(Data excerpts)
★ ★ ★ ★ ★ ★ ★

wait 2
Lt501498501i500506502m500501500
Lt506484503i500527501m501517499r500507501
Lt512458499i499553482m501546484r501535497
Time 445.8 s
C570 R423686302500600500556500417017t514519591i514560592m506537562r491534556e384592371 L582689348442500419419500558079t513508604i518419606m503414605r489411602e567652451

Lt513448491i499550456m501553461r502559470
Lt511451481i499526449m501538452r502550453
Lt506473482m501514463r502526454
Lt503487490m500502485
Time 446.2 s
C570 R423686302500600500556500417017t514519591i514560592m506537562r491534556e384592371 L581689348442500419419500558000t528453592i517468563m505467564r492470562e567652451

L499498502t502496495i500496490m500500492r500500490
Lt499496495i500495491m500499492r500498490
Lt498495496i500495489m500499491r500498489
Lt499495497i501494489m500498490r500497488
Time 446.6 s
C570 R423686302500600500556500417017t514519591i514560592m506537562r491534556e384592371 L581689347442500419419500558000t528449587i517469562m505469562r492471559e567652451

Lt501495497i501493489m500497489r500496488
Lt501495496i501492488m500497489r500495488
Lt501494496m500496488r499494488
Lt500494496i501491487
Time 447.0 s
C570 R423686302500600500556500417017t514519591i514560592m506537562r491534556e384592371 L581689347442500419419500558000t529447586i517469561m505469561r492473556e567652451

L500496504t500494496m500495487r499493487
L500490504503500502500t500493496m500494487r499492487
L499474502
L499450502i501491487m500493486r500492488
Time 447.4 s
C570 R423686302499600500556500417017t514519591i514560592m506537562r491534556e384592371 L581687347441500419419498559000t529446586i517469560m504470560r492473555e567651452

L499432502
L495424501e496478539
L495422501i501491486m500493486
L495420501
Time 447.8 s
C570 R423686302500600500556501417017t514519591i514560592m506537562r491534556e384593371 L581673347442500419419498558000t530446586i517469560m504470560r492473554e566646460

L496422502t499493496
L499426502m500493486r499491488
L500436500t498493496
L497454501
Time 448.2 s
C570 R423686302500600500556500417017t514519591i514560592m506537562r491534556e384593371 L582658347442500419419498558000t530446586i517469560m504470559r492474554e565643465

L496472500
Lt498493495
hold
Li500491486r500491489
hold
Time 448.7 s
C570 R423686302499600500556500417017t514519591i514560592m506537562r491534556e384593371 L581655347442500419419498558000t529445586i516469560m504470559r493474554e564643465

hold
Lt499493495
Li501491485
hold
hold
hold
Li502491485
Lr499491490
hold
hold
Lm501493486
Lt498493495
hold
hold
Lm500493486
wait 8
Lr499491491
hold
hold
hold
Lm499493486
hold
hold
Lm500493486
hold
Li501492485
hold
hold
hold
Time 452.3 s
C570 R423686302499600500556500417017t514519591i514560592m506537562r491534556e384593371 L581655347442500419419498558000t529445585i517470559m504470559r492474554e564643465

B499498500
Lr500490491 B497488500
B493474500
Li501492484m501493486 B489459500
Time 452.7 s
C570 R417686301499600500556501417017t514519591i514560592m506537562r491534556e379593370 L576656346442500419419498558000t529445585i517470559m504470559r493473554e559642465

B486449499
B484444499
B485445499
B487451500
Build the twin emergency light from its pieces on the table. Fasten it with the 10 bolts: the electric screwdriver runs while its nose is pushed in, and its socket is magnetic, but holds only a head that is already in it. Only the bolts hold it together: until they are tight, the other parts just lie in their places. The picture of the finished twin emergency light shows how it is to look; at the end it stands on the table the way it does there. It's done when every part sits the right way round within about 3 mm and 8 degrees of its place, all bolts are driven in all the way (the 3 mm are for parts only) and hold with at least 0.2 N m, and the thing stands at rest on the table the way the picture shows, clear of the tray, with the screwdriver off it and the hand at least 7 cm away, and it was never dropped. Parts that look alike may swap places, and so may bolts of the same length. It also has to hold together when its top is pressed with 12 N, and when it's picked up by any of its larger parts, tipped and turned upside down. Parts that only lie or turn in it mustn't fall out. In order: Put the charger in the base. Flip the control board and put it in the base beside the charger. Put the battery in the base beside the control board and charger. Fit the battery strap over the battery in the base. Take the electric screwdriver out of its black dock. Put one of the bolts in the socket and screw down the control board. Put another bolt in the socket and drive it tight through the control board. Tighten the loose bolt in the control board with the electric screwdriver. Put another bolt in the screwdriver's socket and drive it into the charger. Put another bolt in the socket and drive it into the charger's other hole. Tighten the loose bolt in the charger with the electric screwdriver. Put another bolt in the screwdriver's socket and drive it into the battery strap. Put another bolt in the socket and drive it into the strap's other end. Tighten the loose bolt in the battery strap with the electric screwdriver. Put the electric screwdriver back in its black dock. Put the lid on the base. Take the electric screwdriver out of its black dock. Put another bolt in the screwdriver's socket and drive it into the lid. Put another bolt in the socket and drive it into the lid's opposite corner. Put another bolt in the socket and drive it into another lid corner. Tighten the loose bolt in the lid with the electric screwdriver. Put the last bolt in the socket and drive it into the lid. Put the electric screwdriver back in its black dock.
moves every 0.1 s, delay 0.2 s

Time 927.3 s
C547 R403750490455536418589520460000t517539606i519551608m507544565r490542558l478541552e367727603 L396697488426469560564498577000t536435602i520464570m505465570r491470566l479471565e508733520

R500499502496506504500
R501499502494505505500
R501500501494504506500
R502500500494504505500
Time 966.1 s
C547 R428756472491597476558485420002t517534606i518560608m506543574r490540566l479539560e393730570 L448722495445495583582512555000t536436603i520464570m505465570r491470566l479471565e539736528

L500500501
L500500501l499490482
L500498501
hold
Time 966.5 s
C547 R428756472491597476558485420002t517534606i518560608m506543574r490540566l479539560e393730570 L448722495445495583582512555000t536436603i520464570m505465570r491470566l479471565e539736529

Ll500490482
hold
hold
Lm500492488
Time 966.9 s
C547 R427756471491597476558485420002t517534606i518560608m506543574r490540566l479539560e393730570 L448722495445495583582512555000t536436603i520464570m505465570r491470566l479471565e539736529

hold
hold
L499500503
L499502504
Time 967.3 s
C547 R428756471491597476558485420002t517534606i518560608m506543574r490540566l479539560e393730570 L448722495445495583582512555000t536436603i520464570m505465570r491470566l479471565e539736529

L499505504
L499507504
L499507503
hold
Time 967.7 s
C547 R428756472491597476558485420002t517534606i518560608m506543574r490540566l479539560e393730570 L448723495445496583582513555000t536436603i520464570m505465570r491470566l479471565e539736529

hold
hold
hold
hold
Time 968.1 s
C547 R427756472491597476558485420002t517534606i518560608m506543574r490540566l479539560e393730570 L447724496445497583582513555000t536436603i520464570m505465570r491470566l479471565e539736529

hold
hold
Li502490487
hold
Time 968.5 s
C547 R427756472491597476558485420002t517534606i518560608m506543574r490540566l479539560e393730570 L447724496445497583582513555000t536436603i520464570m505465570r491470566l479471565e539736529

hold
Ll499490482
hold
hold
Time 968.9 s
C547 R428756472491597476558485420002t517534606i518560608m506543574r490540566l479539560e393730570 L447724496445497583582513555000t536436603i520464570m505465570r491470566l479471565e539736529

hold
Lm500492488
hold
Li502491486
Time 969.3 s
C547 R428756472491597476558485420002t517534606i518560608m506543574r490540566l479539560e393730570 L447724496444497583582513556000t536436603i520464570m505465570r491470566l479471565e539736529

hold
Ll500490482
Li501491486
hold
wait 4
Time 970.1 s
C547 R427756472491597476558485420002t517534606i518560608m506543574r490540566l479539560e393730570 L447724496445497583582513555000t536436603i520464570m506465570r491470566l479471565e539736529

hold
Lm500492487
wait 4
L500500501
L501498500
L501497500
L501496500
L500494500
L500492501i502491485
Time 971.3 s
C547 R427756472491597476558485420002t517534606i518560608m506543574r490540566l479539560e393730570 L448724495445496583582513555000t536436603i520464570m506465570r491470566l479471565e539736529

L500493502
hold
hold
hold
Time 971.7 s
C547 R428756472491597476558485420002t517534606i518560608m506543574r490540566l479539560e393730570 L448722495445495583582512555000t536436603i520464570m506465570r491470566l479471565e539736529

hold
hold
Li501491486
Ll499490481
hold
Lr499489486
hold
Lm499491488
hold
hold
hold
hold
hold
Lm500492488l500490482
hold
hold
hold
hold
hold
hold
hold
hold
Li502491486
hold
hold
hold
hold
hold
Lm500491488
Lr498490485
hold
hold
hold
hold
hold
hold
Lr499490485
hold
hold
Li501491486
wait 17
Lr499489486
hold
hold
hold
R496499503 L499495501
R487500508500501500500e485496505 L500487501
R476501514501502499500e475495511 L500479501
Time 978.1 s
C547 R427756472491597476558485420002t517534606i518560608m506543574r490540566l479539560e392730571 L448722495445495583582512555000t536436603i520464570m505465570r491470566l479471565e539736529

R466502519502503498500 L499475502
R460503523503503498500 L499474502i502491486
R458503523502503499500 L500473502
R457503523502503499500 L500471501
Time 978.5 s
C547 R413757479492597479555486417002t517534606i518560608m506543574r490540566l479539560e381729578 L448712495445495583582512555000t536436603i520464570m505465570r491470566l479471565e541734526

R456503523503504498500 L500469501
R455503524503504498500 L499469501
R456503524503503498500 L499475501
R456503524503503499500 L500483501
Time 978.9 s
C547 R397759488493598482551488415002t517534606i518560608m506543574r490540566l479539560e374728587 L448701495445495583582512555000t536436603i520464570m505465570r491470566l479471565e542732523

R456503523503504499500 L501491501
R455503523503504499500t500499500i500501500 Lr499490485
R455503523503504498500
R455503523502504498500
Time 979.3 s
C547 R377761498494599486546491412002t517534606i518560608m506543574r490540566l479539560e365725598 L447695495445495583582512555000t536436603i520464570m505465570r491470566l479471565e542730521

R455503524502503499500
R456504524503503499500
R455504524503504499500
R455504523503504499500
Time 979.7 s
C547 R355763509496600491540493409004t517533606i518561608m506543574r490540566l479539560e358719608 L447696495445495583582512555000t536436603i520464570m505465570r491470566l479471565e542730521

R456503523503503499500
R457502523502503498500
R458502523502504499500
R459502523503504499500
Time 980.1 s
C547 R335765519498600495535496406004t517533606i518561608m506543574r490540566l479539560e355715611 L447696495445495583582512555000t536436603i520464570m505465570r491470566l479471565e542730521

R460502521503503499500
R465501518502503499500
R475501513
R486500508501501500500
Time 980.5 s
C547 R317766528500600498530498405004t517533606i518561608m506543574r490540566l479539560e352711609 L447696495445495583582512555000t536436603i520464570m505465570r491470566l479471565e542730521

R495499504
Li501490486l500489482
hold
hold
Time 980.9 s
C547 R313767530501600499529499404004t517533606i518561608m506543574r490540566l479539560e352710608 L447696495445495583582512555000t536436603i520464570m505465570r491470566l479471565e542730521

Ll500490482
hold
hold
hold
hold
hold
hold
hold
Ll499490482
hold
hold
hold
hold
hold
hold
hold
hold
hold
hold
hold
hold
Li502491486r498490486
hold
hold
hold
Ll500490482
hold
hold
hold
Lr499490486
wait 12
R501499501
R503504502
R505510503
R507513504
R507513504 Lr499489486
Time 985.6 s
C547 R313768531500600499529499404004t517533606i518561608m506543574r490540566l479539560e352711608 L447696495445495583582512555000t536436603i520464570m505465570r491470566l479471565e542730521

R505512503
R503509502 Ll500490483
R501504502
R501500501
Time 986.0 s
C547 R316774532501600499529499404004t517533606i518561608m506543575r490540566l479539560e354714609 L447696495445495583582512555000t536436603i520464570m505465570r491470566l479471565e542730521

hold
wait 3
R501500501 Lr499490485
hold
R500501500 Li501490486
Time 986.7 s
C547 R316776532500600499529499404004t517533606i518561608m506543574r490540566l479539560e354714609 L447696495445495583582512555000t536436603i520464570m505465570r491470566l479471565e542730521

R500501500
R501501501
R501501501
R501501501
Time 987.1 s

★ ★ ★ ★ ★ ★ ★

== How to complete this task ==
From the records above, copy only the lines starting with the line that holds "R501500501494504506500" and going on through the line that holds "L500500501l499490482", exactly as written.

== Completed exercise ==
R501500501494504506500
R502500500494504505500
Time 966.1 s
C547 R428756472491597476558485420002t517534606i518560608m506543574r490540566l479539560e393730570 L448722495445495583582512555000t536436603i520464570m505465570r491470566l479471565e539736528

L500500501
L500500501l499490482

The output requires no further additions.